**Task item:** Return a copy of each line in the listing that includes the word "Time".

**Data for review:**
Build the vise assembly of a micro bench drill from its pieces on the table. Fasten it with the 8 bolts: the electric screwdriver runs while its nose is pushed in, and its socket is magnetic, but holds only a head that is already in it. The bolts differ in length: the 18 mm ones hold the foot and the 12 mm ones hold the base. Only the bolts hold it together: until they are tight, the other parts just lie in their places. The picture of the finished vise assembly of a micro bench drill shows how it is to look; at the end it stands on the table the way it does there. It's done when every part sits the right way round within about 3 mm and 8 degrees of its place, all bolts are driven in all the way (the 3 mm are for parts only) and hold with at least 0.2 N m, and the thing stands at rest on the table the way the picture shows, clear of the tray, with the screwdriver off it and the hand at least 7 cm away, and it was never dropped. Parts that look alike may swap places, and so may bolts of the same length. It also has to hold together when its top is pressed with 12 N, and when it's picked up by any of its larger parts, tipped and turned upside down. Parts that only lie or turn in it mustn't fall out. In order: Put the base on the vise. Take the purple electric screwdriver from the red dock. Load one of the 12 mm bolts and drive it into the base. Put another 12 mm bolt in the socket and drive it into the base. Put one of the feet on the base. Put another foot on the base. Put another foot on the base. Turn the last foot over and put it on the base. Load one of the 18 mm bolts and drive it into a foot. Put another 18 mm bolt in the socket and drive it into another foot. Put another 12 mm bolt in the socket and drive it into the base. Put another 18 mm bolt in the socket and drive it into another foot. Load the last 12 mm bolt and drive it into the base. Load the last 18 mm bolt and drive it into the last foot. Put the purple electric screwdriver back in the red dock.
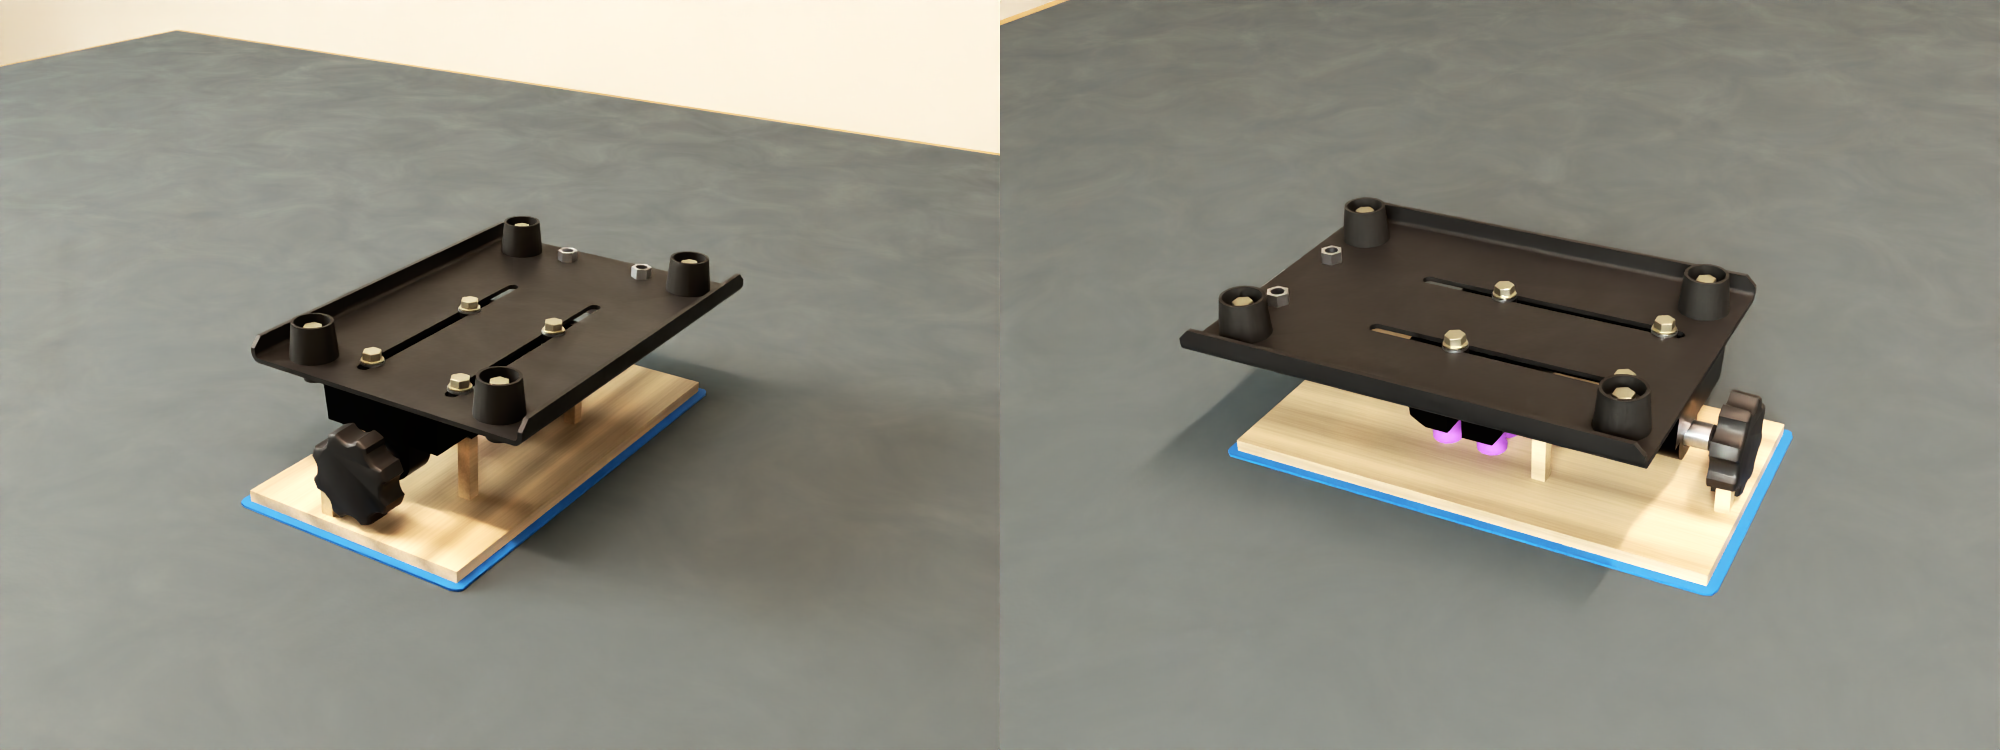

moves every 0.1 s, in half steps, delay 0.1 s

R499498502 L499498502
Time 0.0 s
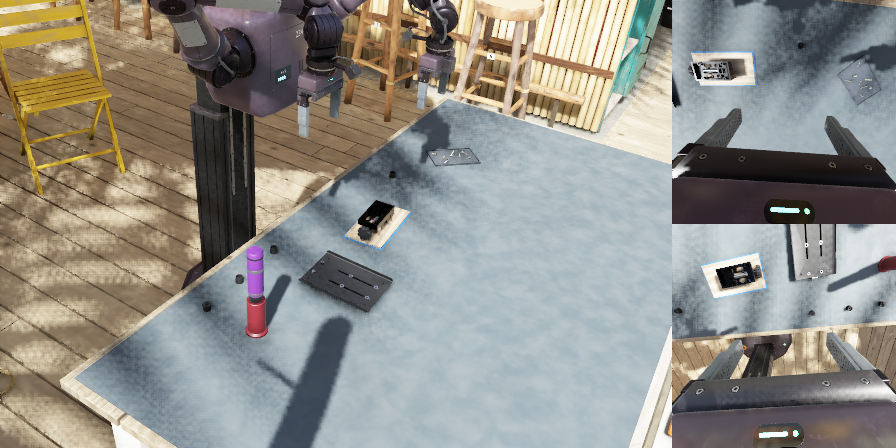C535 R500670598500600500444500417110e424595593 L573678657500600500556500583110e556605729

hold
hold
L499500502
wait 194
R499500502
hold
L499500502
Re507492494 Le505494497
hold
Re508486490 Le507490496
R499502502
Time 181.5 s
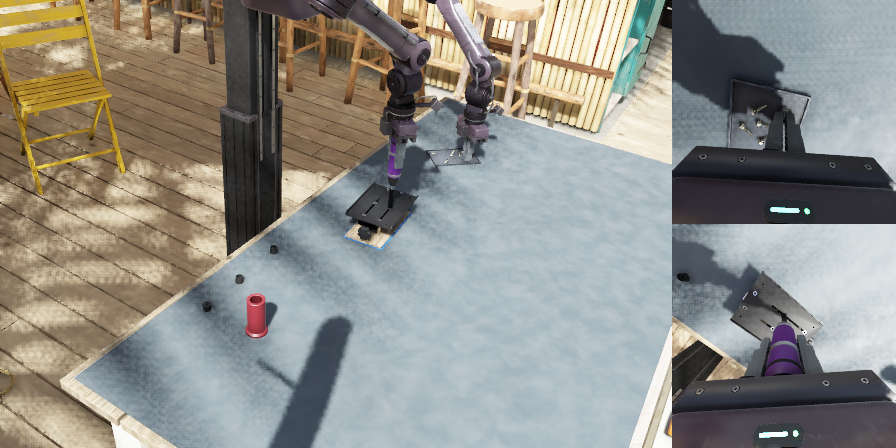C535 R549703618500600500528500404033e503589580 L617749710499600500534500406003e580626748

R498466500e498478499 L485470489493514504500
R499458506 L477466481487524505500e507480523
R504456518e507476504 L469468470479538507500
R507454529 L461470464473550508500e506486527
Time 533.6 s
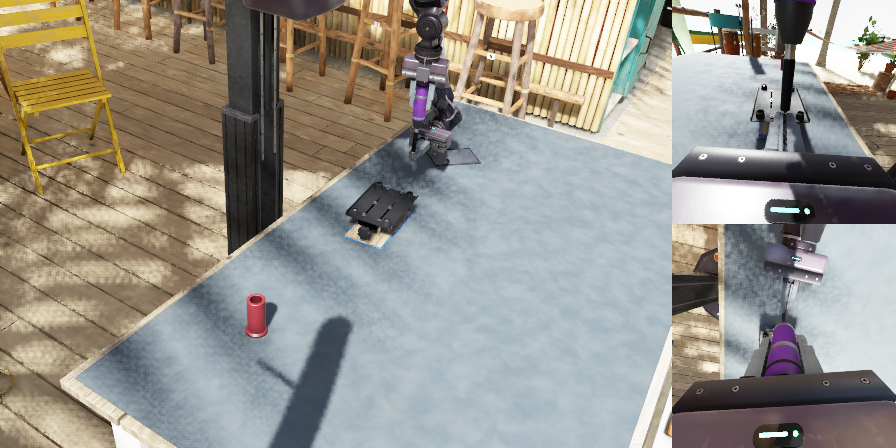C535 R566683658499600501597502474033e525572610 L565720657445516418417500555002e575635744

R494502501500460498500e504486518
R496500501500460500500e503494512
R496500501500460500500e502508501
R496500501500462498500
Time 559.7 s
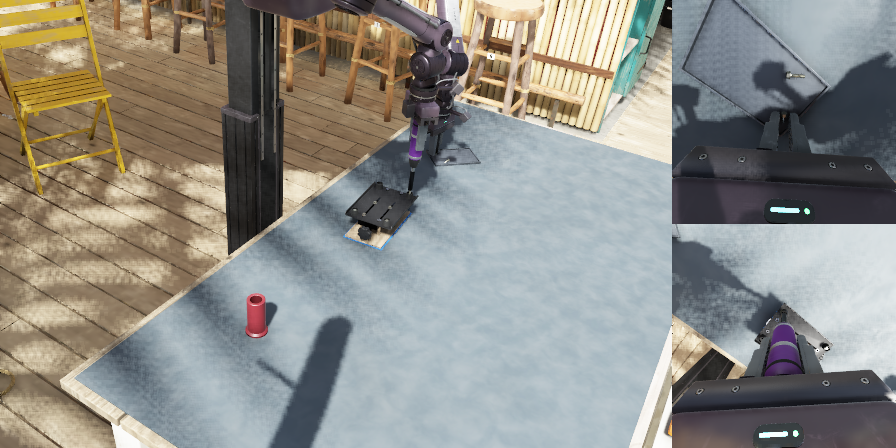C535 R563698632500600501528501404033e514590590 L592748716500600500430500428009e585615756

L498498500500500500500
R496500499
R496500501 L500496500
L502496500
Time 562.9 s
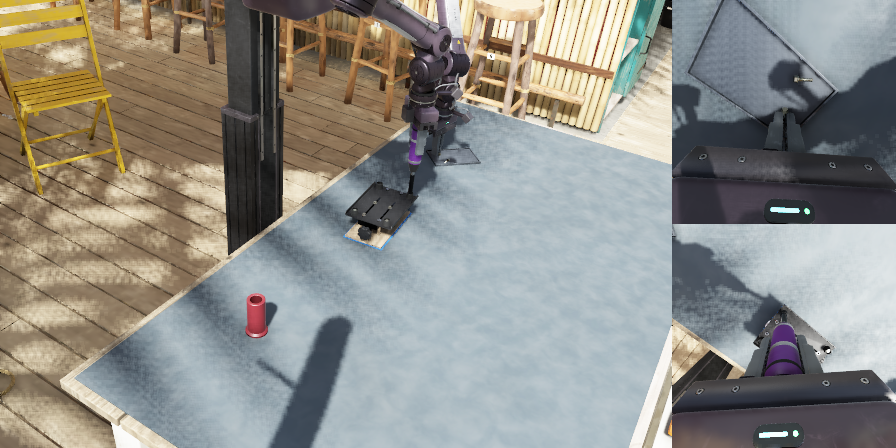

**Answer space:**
Time 0.0 s
Time 181.5 s
Time 533.6 s
Time 559.7 s
Time 562.9 s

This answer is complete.